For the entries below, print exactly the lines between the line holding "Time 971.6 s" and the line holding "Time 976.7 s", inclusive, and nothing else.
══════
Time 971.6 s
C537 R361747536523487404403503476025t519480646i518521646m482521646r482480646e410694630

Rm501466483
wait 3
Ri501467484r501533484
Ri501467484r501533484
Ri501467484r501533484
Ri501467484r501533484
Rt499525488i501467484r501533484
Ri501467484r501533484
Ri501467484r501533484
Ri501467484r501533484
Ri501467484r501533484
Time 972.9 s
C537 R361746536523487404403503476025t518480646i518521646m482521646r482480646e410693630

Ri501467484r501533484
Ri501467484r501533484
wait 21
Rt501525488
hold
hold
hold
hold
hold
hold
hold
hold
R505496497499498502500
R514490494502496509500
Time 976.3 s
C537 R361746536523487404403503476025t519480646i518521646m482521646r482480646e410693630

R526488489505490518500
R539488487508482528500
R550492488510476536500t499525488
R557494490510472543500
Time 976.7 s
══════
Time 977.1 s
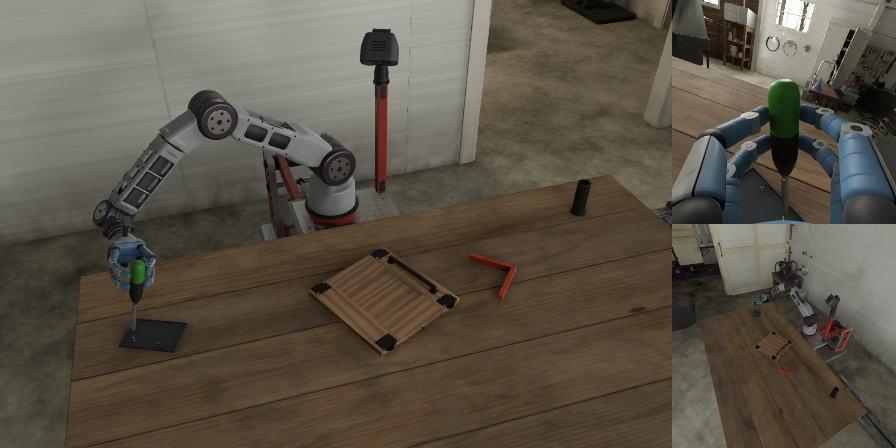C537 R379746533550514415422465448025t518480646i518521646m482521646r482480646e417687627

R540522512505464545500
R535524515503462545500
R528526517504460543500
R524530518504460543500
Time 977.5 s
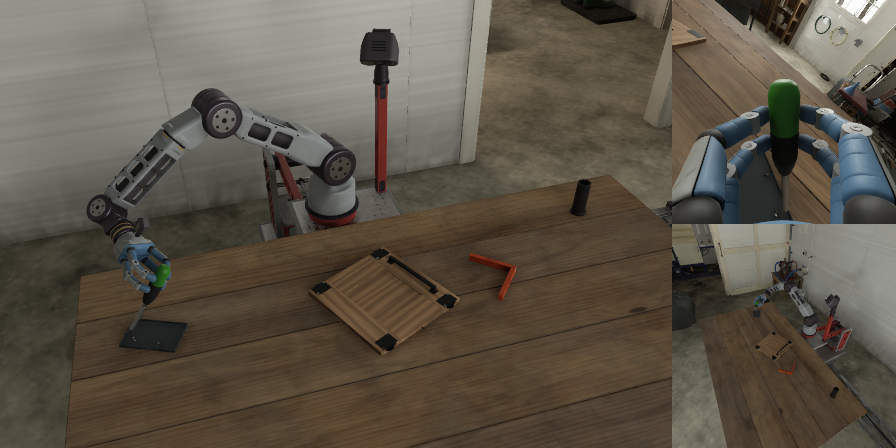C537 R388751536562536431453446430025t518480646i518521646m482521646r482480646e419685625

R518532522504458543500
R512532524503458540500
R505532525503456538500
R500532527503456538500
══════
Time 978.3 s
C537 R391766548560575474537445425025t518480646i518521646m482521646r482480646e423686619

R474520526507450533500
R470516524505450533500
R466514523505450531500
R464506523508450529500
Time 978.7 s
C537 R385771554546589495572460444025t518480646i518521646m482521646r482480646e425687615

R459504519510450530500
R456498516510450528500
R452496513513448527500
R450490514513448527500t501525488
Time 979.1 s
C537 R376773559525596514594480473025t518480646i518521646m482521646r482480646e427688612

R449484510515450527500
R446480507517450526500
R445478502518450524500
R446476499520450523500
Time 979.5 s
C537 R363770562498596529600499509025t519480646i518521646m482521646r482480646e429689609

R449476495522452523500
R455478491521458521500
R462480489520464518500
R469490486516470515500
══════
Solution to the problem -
Time 971.6 s
C537 R361747536523487404403503476025t519480646i518521646m482521646r482480646e410694630

Rm501466483
wait 3
Ri501467484r501533484
Ri501467484r501533484
Ri501467484r501533484
Ri501467484r501533484
Rt499525488i501467484r501533484
Ri501467484r501533484
Ri501467484r501533484
Ri501467484r501533484
Ri501467484r501533484
Time 972.9 s
C537 R361746536523487404403503476025t518480646i518521646m482521646r482480646e410693630

Ri501467484r501533484
Ri501467484r501533484
wait 21
Rt501525488
hold
hold
hold
hold
hold
hold
hold
hold
R505496497499498502500
R514490494502496509500
Time 976.3 s
C537 R361746536523487404403503476025t519480646i518521646m482521646r482480646e410693630

R526488489505490518500
R539488487508482528500
R550492488510476536500t499525488
R557494490510472543500
Time 976.7 s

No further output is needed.